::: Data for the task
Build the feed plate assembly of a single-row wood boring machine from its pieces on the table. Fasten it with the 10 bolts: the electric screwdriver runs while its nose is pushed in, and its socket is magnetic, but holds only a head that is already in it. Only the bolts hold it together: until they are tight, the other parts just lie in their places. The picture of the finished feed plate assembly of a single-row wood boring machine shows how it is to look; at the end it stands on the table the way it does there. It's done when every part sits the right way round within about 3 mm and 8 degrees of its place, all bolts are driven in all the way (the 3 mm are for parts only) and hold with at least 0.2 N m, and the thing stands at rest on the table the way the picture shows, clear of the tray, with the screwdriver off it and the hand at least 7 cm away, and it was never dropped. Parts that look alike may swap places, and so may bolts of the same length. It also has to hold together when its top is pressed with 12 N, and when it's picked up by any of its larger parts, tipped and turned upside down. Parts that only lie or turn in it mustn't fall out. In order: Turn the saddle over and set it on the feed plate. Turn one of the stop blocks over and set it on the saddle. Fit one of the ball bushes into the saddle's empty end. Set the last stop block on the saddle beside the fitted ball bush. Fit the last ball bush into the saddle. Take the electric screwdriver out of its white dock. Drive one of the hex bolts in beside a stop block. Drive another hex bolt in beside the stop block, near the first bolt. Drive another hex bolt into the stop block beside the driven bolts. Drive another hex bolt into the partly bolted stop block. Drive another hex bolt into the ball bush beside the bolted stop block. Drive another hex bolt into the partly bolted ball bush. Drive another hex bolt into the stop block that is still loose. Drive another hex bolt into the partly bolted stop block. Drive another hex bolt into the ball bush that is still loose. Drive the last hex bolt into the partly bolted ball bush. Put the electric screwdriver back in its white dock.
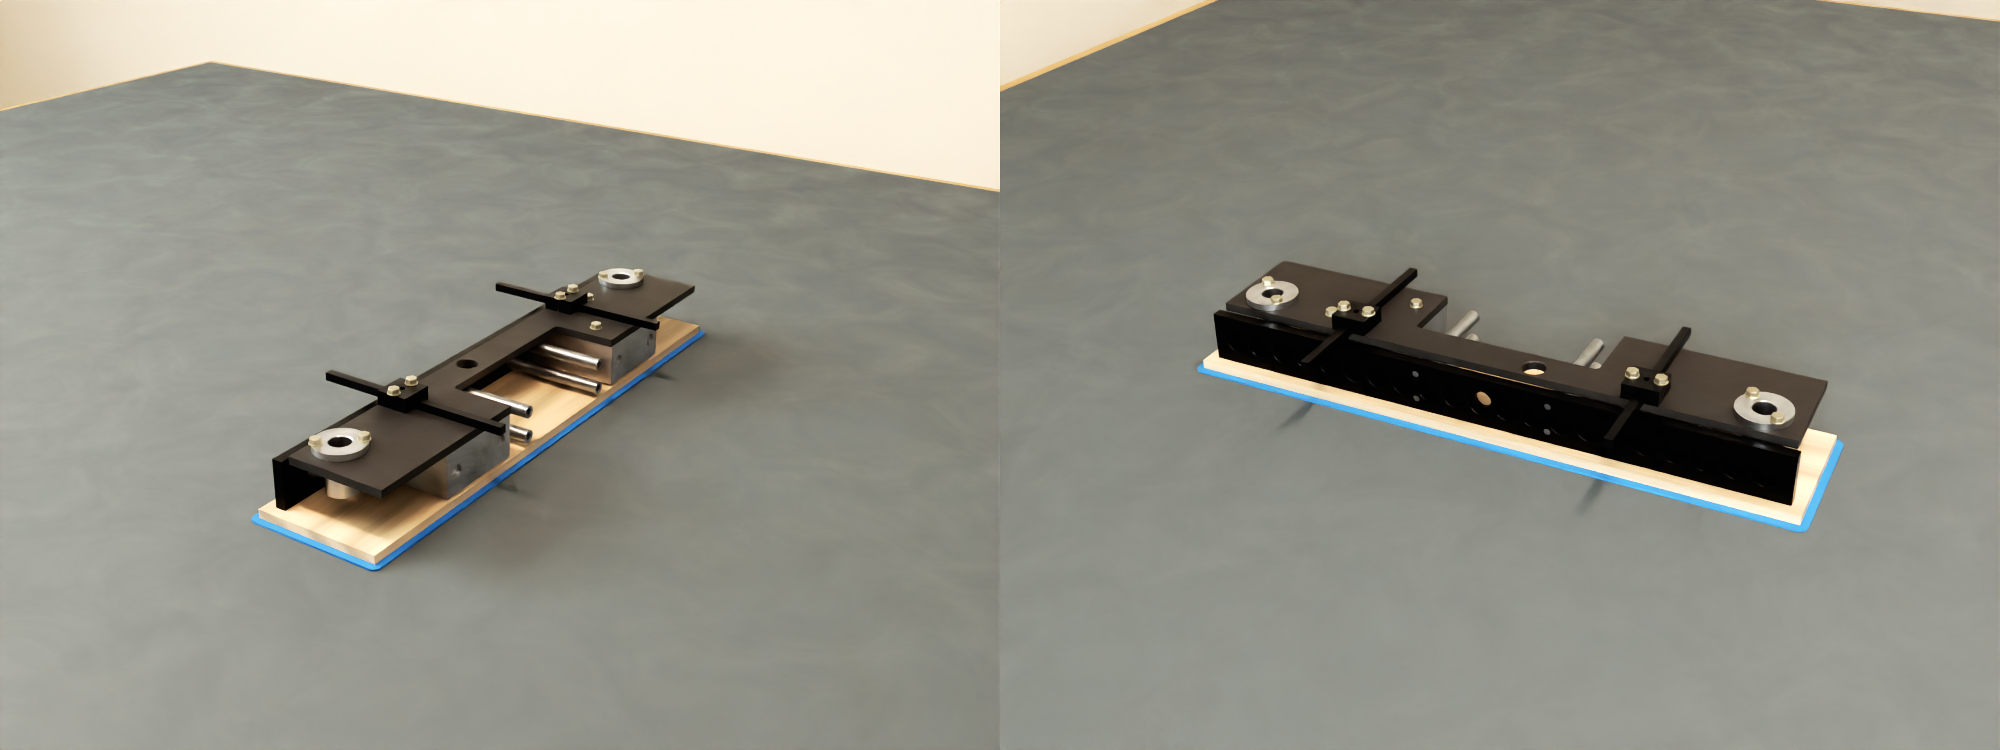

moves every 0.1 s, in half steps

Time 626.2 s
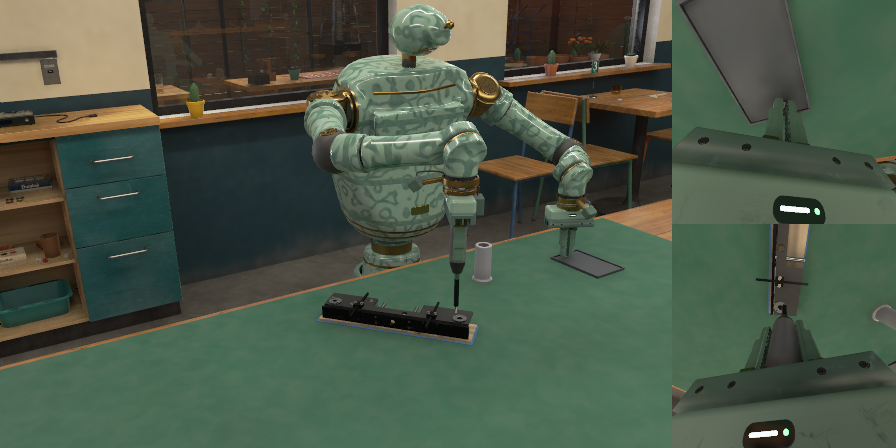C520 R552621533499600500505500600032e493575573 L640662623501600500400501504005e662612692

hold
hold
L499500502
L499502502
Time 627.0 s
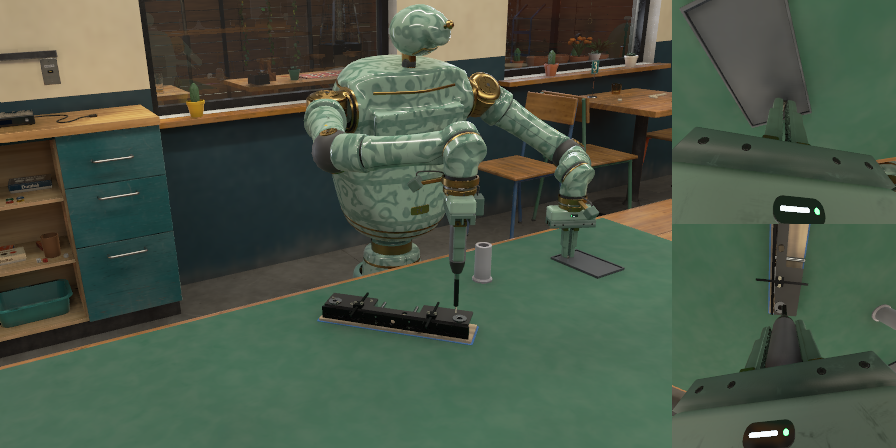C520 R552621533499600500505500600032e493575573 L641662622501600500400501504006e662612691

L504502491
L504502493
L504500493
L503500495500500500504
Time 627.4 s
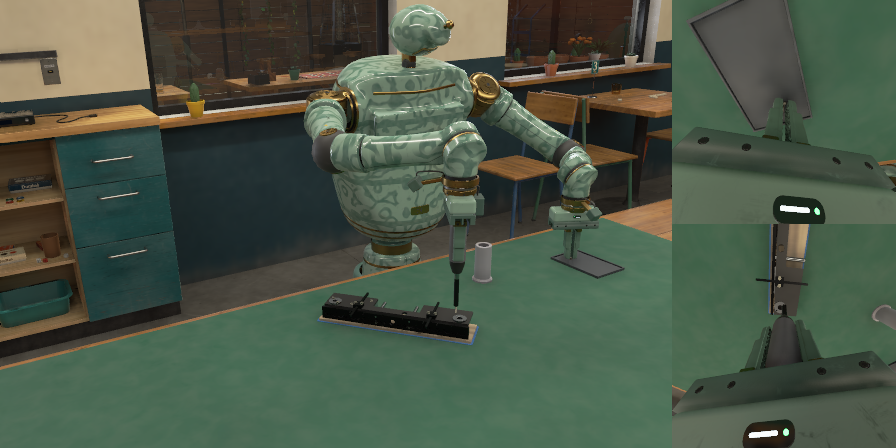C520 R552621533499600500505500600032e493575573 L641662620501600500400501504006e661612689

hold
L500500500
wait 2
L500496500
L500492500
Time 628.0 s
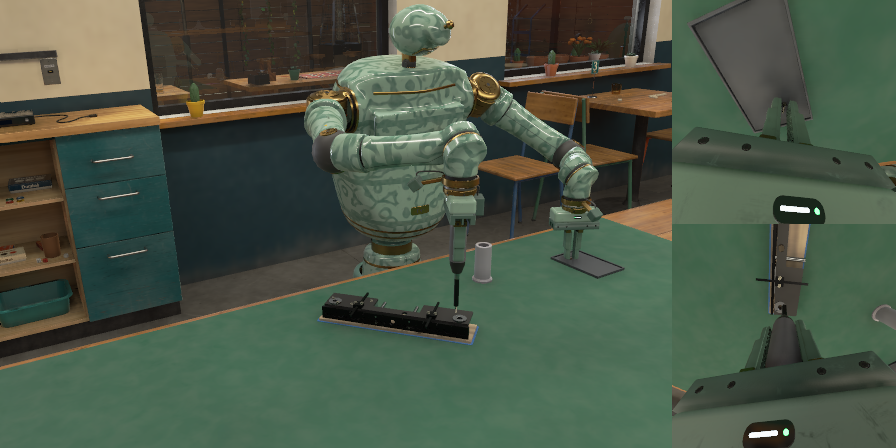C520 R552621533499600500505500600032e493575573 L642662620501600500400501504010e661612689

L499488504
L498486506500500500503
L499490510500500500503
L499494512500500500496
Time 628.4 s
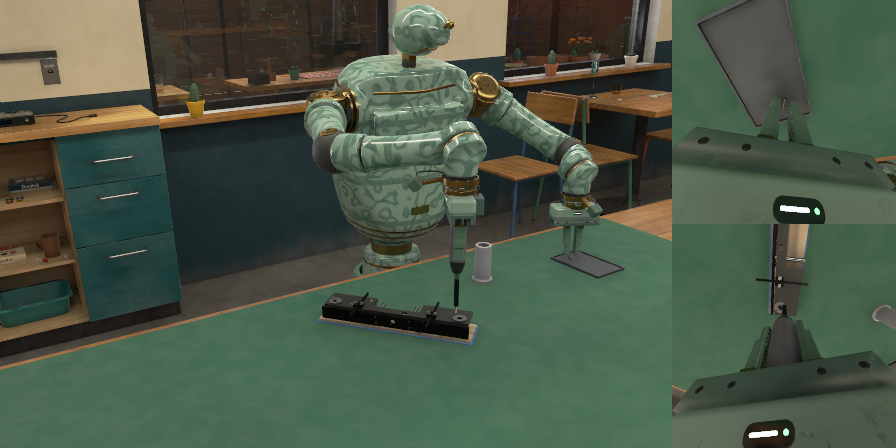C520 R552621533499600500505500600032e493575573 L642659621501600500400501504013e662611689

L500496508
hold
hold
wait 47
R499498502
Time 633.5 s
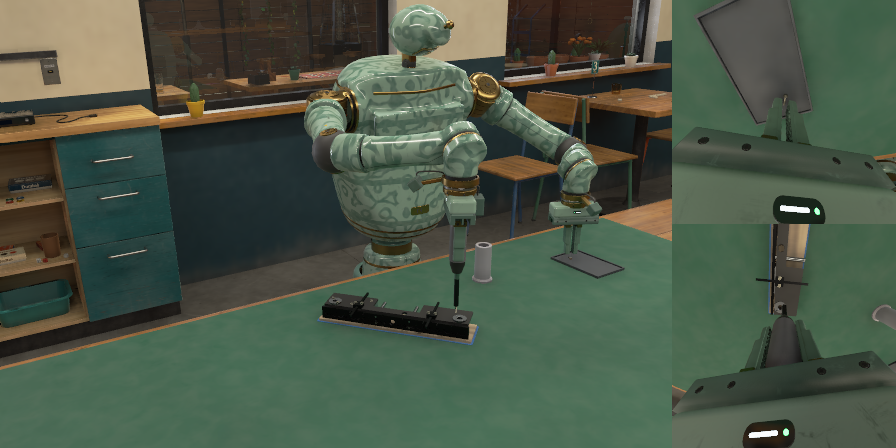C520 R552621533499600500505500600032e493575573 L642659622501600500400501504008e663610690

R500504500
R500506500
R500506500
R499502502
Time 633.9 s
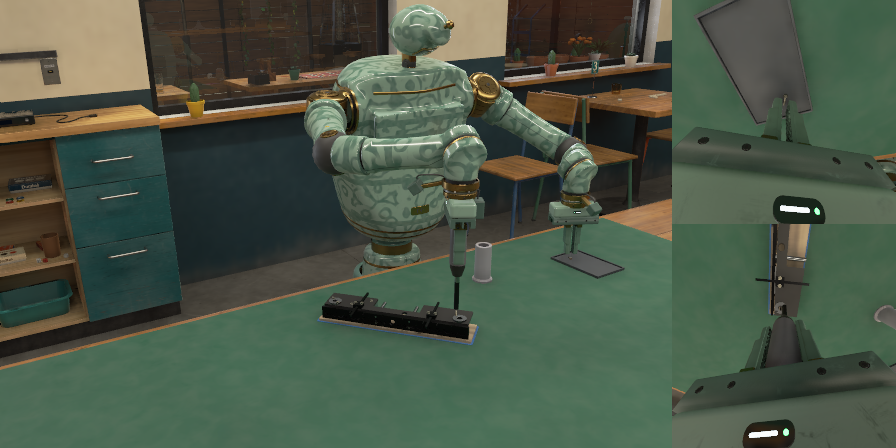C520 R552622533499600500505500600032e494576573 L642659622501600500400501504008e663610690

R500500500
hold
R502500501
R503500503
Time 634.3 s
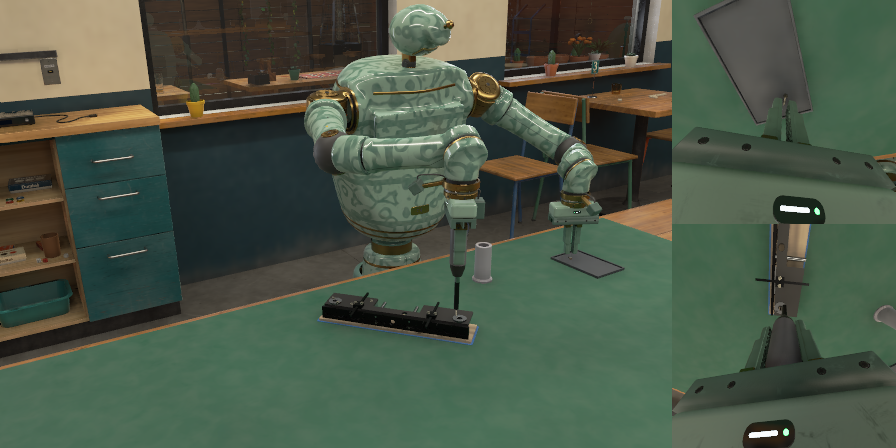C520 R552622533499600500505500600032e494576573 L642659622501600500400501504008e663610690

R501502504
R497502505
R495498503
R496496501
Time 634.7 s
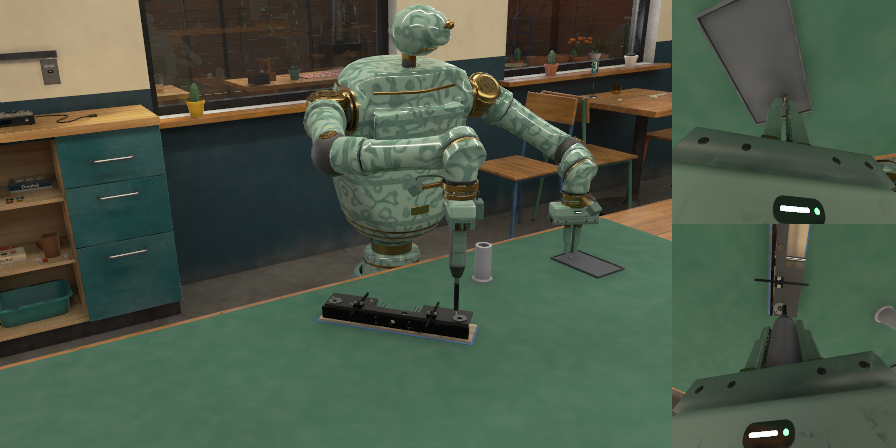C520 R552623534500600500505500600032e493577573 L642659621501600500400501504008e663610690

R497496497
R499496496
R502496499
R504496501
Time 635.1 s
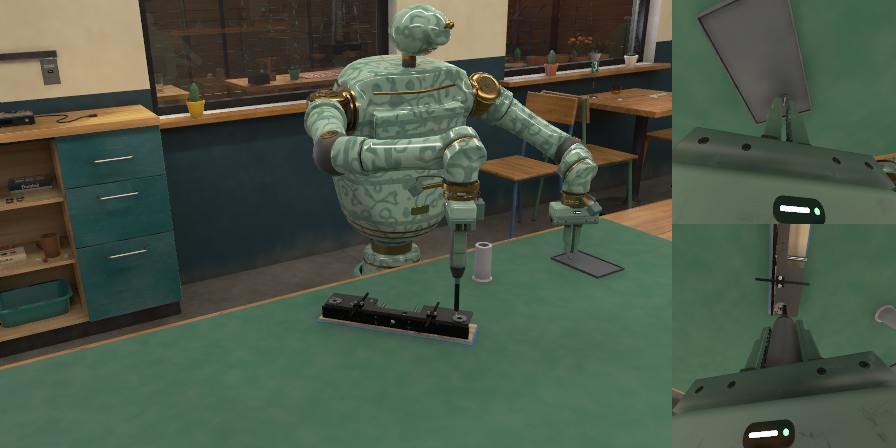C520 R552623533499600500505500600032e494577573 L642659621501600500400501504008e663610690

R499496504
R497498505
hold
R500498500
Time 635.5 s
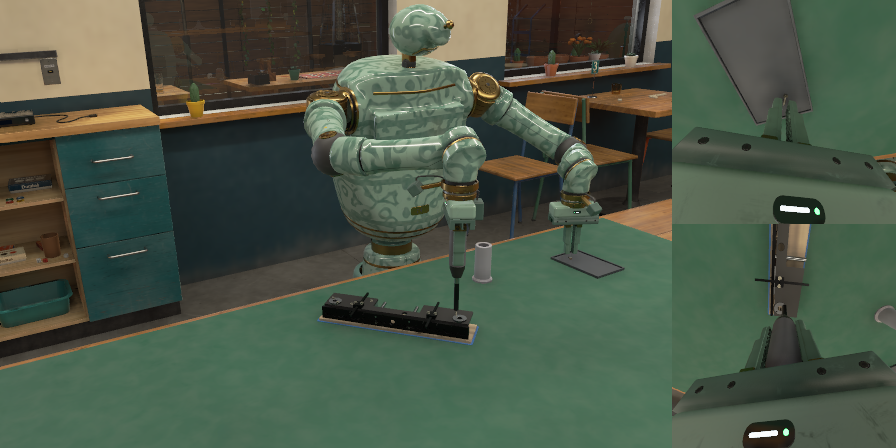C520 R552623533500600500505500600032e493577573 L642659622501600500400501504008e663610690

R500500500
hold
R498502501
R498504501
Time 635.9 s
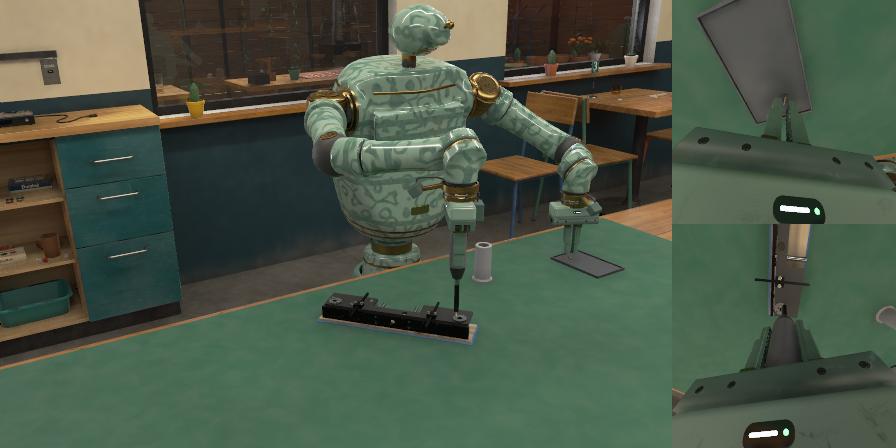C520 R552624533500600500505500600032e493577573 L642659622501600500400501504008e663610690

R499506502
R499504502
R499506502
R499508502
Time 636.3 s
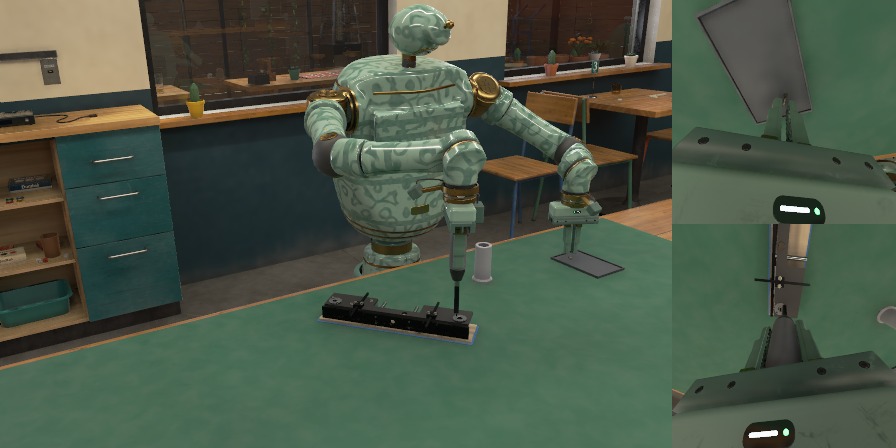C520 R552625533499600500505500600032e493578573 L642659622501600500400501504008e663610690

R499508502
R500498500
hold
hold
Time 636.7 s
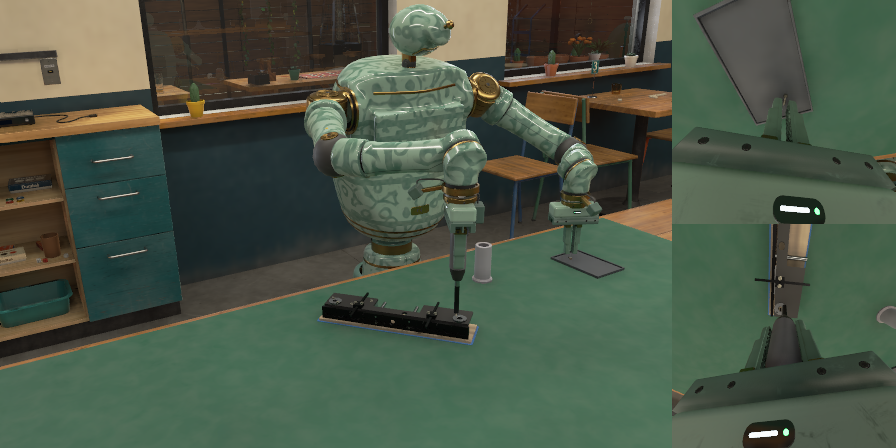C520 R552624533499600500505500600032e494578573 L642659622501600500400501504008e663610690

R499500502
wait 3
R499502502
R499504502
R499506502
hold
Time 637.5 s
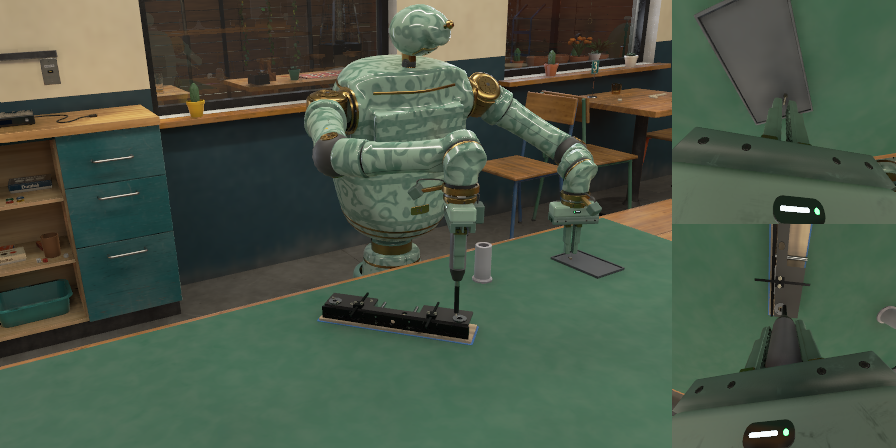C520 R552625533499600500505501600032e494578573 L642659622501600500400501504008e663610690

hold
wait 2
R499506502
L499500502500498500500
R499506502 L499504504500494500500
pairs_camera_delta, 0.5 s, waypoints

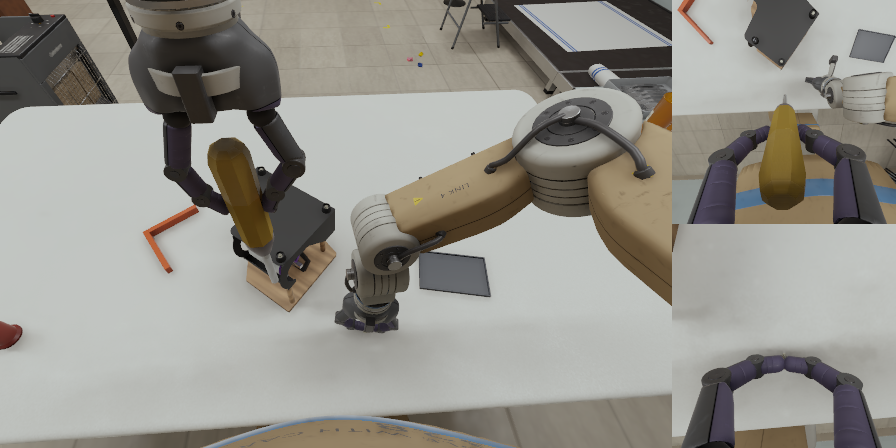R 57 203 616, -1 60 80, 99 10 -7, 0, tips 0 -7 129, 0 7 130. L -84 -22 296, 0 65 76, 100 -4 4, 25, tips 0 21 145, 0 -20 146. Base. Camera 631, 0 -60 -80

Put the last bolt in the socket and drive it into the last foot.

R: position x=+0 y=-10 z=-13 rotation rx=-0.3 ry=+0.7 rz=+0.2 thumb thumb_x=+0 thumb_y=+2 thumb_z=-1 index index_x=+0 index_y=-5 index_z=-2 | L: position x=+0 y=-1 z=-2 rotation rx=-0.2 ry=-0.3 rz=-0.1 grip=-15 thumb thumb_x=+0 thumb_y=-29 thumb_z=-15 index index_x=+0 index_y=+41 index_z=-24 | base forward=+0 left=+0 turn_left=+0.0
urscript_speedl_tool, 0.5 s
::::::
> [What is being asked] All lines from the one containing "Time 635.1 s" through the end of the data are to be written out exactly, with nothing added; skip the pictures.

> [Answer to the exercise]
Time 635.1 s
C520 R552623533499600500505500600032e494577573 L642659621501600500400501504008e663610690

R499496504
R497498505
hold
R500498500
Time 635.5 s
C520 R552623533500600500505500600032e493577573 L642659622501600500400501504008e663610690

R500500500
hold
R498502501
R498504501
Time 635.9 s
C520 R552624533500600500505500600032e493577573 L642659622501600500400501504008e663610690

R499506502
R499504502
R499506502
R499508502
Time 636.3 s
C520 R552625533499600500505500600032e493578573 L642659622501600500400501504008e663610690

R499508502
R500498500
hold
hold
Time 636.7 s
C520 R552624533499600500505500600032e494578573 L642659622501600500400501504008e663610690

R499500502
wait 3
R499502502
R499504502
R499506502
hold
Time 637.5 s
C520 R552625533499600500505501600032e494578573 L642659622501600500400501504008e663610690

hold
wait 2
R499506502
L499500502500498500500
R499506502 L499504504500494500500
pairs_camera_delta, 0.5 s, waypoints

R 57 203 616, -1 60 80, 99 10 -7, 0, tips 0 -7 129, 0 7 130. L -84 -22 296, 0 65 76, 100 -4 4, 25, tips 0 21 145, 0 -20 146. Base. Camera 631, 0 -60 -80

Put the last bolt in the socket and drive it into the last foot.

R: position x=+0 y=-10 z=-13 rotation rx=-0.3 ry=+0.7 rz=+0.2 thumb thumb_x=+0 thumb_y=+2 thumb_z=-1 index index_x=+0 index_y=-5 index_z=-2 | L: position x=+0 y=-1 z=-2 rotation rx=-0.2 ry=-0.3 rz=-0.1 grip=-15 thumb thumb_x=+0 thumb_y=-29 thumb_z=-15 index index_x=+0 index_y=+41 index_z=-24 | base forward=+0 left=+0 turn_left=+0.0
urscript_speedl_tool, 0.5 s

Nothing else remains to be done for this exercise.